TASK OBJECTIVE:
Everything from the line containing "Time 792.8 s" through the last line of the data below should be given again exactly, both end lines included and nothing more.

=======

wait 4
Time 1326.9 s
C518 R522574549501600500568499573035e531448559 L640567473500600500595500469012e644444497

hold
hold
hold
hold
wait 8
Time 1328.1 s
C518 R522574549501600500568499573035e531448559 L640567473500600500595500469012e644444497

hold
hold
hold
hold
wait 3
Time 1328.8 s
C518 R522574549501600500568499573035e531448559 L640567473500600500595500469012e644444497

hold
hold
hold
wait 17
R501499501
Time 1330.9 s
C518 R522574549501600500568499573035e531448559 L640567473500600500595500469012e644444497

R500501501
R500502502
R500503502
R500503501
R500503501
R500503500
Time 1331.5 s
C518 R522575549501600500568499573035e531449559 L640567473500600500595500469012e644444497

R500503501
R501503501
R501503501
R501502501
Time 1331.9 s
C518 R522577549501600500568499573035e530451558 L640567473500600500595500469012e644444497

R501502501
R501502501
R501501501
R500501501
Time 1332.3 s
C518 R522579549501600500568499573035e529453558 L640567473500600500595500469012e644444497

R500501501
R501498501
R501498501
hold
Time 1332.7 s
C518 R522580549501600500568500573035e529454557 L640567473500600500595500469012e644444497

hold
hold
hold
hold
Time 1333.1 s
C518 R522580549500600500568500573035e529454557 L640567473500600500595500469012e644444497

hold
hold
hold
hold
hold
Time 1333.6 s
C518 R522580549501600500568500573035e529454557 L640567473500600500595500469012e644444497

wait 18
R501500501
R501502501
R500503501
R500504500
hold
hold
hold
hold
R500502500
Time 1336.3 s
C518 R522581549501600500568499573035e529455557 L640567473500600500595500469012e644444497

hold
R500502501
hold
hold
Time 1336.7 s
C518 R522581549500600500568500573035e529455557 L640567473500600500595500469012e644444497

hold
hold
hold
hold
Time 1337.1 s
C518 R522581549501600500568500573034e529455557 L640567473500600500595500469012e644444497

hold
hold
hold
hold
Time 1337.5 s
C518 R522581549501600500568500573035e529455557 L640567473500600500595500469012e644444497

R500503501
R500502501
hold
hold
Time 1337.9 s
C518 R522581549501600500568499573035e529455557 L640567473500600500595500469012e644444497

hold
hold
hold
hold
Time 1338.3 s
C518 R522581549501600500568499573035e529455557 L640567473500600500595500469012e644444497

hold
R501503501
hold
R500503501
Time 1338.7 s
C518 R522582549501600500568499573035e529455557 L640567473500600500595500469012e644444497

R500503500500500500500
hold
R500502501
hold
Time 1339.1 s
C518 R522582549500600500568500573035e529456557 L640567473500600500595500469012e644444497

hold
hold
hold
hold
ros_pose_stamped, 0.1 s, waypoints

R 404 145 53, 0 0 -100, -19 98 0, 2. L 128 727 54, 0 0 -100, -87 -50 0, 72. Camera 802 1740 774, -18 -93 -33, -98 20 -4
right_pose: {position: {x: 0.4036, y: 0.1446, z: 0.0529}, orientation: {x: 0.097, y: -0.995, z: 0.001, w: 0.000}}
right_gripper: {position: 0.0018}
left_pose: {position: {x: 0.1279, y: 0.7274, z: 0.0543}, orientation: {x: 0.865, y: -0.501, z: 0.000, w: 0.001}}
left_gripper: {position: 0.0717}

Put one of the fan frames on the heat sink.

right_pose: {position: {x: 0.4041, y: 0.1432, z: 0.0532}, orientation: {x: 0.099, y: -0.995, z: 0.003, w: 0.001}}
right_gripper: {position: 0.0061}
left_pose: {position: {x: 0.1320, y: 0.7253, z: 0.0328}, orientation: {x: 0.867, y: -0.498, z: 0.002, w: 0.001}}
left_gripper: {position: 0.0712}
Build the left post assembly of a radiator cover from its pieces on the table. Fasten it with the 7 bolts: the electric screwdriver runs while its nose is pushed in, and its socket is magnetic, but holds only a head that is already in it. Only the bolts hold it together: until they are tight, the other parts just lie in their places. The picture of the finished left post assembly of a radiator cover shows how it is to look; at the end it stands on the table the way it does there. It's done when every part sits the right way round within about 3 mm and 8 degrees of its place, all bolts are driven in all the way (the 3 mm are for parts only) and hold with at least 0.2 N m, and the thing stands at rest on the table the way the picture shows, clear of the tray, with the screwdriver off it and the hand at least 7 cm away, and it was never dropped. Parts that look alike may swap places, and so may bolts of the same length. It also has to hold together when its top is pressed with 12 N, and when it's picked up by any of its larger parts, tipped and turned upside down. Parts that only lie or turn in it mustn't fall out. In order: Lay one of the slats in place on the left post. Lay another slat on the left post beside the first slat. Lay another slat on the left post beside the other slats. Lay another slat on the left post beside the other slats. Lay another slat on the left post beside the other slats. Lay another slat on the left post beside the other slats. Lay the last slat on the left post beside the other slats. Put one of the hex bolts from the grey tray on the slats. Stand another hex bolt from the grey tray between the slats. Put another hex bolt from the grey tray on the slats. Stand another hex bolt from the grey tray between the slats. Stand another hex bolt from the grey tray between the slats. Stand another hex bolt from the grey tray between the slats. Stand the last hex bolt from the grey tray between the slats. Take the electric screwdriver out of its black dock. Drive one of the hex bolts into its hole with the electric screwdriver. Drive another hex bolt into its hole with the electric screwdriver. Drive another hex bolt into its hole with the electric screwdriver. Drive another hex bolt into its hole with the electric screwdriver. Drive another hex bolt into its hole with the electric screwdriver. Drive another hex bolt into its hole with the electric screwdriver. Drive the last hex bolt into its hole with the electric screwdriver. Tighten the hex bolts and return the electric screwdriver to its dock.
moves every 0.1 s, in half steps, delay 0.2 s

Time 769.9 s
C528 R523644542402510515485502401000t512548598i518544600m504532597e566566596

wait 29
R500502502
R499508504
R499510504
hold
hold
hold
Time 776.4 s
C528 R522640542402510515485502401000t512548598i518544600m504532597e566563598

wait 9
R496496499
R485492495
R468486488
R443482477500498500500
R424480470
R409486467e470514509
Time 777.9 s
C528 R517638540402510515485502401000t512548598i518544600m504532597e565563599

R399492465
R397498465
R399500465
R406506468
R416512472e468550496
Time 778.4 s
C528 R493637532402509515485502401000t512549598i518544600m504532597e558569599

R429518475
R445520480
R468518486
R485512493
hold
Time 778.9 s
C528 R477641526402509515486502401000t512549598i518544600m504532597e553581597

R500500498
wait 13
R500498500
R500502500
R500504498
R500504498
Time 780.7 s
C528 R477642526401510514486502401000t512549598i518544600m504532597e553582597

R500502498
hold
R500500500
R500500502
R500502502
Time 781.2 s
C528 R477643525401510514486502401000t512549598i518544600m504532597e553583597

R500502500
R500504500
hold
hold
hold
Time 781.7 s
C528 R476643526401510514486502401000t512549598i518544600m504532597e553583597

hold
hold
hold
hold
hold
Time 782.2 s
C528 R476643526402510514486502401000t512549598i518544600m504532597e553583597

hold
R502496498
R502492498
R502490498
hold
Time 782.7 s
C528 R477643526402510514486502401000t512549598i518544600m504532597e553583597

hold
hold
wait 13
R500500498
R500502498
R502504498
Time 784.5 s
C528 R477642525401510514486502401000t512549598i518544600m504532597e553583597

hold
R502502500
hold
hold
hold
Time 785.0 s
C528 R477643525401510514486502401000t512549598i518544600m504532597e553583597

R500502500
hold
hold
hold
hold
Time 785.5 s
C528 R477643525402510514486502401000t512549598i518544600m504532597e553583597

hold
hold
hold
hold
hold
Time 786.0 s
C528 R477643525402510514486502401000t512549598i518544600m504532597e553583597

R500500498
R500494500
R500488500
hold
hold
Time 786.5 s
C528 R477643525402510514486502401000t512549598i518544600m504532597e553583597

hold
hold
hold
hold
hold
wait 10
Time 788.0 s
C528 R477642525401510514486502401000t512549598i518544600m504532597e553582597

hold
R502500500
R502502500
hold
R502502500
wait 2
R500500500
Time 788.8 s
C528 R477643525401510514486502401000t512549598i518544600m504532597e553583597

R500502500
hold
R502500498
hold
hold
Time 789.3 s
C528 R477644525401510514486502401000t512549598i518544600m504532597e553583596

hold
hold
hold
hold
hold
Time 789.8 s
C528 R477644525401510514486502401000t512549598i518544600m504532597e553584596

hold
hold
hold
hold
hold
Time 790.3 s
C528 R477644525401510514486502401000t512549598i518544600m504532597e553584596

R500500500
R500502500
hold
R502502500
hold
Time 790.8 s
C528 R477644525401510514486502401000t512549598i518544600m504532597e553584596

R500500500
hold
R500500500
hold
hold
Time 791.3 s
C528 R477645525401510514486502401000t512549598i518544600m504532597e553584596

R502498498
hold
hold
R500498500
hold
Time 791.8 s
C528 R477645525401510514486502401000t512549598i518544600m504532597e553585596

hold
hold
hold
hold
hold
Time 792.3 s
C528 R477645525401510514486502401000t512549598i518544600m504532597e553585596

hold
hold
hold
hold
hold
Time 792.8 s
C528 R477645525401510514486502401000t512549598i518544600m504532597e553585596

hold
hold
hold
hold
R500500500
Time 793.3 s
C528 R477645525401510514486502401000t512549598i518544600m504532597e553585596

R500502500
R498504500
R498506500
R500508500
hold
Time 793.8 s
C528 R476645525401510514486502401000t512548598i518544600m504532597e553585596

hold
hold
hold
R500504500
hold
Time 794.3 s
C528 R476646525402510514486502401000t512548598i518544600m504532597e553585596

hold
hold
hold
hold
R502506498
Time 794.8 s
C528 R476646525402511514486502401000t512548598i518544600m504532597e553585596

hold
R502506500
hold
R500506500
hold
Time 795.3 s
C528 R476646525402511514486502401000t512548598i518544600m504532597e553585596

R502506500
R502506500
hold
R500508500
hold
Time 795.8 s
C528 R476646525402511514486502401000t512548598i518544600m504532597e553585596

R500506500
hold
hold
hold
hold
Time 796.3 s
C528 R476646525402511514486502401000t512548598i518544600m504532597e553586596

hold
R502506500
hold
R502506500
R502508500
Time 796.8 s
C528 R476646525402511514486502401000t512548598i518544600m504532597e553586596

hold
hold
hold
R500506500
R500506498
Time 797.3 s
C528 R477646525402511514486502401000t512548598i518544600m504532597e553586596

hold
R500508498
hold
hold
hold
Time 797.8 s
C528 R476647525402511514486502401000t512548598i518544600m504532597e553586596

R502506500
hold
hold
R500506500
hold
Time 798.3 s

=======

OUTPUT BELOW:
Time 792.8 s
C528 R477645525401510514486502401000t512549598i518544600m504532597e553585596

hold
hold
hold
hold
R500500500
Time 793.3 s
C528 R477645525401510514486502401000t512549598i518544600m504532597e553585596

R500502500
R498504500
R498506500
R500508500
hold
Time 793.8 s
C528 R476645525401510514486502401000t512548598i518544600m504532597e553585596

hold
hold
hold
R500504500
hold
Time 794.3 s
C528 R476646525402510514486502401000t512548598i518544600m504532597e553585596

hold
hold
hold
hold
R502506498
Time 794.8 s
C528 R476646525402511514486502401000t512548598i518544600m504532597e553585596

hold
R502506500
hold
R500506500
hold
Time 795.3 s
C528 R476646525402511514486502401000t512548598i518544600m504532597e553585596

R502506500
R502506500
hold
R500508500
hold
Time 795.8 s
C528 R476646525402511514486502401000t512548598i518544600m504532597e553585596

R500506500
hold
hold
hold
hold
Time 796.3 s
C528 R476646525402511514486502401000t512548598i518544600m504532597e553586596

hold
R502506500
hold
R502506500
R502508500
Time 796.8 s
C528 R476646525402511514486502401000t512548598i518544600m504532597e553586596

hold
hold
hold
R500506500
R500506498
Time 797.3 s
C528 R477646525402511514486502401000t512548598i518544600m504532597e553586596

hold
R500508498
hold
hold
hold
Time 797.8 s
C528 R476647525402511514486502401000t512548598i518544600m504532597e553586596

R502506500
hold
hold
R500506500
hold
Time 798.3 s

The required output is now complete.